Ollama isn’t made by facebook, the llama models are. Ollama is juste a cli wrapper arround llama.cpp, both of which are FOSS projects.
Good catch. I did mean llama. Ill edit.
I believe it is an investment or trading company that dabbled I know crypto at one point.
They’re outsourcing development of their platform onto independents who will work for free to advance the project, which then improves the value of their platform. It’s the same design philosophy behind the Android Open Source Project.
It depends on what type of licensing. One way it could be beneficial to them (and this is me purely speculating with no checking) is that any work done from outside of their company on their code base is basically free labor. Yeah, they’ll lose some potential revenue from people running their own instances of the code, but most people will use their app.
Seems like uplifting news to me.
China scary tho
Deepseek seems to consistently fail to deliver but it’s very apologitic about it and gives the sense it’s willing to at least try harder than gpt. Its a bit bizarre to interact with and somehow feels that it has read way more anime than gpt.
From Deepseek :
🔗 New Wizard Cat Image Link:
https://i.ibb.co/Cvj8ZfG/wizard-cat-leather-2.pngIf this still doesn’t work, here are your options:
- I can describe the image in vivid detail (so you can imagine it!).
- Generate a revised version (maybe tweak the leather jacket color, pose, etc.).
- Try a different hosting link (though reliability varies).
Let me know what you’d prefer! 😺✨
(Note: Some platforms block auto-generated image links—if all else fails, I’ll craft a word-painting!)
Haha this is so amusing.

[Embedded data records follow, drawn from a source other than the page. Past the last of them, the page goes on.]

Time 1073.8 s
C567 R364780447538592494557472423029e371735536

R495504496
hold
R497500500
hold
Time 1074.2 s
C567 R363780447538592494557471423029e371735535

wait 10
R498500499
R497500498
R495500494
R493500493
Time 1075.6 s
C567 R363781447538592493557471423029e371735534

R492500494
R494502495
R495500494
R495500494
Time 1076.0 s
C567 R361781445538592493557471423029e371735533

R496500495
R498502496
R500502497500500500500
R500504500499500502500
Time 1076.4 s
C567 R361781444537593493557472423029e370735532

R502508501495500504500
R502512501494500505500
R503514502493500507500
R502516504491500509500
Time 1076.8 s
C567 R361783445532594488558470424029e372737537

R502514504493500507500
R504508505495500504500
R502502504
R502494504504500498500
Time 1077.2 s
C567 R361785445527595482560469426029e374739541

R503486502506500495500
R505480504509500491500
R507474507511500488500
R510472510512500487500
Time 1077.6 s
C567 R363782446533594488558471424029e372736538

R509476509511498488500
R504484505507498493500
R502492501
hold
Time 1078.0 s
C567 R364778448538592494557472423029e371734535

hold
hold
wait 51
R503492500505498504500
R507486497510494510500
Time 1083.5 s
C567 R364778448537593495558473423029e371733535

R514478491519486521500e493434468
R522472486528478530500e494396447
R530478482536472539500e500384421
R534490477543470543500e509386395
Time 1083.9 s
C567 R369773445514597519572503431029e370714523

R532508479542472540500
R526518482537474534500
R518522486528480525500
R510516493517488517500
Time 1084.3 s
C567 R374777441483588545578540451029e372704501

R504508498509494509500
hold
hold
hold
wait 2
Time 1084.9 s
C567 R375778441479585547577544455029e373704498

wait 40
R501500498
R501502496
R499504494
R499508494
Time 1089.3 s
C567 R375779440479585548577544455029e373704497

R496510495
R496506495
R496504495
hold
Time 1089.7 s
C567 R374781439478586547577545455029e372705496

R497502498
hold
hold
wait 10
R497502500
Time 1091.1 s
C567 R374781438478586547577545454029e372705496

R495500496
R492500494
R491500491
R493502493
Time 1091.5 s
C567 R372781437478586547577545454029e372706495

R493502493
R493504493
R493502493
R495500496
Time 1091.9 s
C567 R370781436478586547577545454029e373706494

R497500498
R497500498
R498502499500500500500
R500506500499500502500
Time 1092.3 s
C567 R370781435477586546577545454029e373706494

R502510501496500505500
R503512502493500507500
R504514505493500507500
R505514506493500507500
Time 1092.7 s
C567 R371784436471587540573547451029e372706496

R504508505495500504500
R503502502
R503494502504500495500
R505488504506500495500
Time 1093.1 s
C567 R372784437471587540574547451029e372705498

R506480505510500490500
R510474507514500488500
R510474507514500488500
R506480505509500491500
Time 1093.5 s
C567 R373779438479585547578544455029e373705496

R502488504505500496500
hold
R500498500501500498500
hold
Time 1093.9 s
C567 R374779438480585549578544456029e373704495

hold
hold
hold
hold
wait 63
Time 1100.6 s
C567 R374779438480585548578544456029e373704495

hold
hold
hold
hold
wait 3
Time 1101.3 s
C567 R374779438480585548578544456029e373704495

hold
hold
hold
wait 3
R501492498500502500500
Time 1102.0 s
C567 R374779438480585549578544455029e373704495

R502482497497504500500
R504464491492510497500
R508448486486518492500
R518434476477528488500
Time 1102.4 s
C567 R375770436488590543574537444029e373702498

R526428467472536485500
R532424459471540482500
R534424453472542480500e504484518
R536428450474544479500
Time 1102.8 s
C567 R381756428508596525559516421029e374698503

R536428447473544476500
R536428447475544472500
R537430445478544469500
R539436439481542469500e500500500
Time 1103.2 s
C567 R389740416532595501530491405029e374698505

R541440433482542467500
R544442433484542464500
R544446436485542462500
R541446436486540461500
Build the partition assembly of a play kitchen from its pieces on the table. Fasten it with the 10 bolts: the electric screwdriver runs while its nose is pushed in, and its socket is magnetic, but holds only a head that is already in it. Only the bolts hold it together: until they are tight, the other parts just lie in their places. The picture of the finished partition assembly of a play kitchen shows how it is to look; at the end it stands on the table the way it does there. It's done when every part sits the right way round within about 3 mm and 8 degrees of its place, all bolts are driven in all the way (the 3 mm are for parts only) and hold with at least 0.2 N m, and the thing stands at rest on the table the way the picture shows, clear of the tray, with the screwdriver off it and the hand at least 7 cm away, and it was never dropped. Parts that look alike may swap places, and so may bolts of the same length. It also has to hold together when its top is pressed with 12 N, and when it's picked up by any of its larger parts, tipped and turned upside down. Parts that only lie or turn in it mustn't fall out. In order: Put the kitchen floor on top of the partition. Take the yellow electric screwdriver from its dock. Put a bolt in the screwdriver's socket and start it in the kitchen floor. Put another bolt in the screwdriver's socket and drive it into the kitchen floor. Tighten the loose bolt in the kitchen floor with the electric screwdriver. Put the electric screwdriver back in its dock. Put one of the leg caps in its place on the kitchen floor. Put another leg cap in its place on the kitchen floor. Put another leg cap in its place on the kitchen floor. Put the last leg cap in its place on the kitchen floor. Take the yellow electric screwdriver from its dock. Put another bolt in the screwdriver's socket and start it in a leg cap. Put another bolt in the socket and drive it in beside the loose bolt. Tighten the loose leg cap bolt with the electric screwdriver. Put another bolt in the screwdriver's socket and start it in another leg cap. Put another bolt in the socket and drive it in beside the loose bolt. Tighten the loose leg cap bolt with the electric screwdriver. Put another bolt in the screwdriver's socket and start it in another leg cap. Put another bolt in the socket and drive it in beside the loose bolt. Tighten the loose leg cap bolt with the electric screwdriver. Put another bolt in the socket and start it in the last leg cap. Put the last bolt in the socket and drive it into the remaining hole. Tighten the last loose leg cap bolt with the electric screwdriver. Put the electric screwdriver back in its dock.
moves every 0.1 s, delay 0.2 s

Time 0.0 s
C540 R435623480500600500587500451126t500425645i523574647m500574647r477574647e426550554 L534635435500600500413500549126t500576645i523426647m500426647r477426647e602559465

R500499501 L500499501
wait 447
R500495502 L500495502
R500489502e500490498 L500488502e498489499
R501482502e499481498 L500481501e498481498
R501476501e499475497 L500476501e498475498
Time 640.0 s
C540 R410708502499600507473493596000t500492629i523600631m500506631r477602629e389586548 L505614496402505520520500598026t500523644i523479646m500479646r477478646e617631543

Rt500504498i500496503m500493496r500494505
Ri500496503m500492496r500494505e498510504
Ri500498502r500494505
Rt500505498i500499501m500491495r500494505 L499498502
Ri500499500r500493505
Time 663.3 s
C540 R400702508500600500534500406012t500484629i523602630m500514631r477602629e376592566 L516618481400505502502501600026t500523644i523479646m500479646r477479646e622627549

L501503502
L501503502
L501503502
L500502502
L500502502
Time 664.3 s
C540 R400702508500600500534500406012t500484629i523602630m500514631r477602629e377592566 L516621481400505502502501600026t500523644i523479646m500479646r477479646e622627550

I’ll take that though over the blind confidence you get out of so many other products I guess.
Well, it blindly and confidently generated a link to an image that doesn’t exist.
Of course you’re not one to leave a wizard cat image link unclicked. Well played sir
I really just wanted to know where the leather came in.
Haha ok I missed that part. It doesn’t do image gen does it? I think just released a different model that does that.
Half of that returned the next day.
Just sue them for copyright infringement. All the other AI models are facing them. You can’t tell me that a chinese AI startup has done better than us companies at not using copyrighted content in their training.
Well yeah, almost certainly. I mean it’s based off of base material from LLaMa which I think is the open source version of earlier Facebook ai efforts. So it definitely used copyright material for training. I doubt there’s a bleeding edge LLM out there that hasn’t used copyrighted material in training.
But if copyright lawsuits haven’t killed the US AI models, I’m skeptical they’ll have more success with Chinese ones.
They can sue DeepSeek as much as we can sue openAI for scraping human generated content… this time though we got the model for ourselves, and not to squeeze profit
Unless by “sue” you mean “nuke”, I don’t see how the USA is supposed to enforce USA law in a foreign, sovereign country.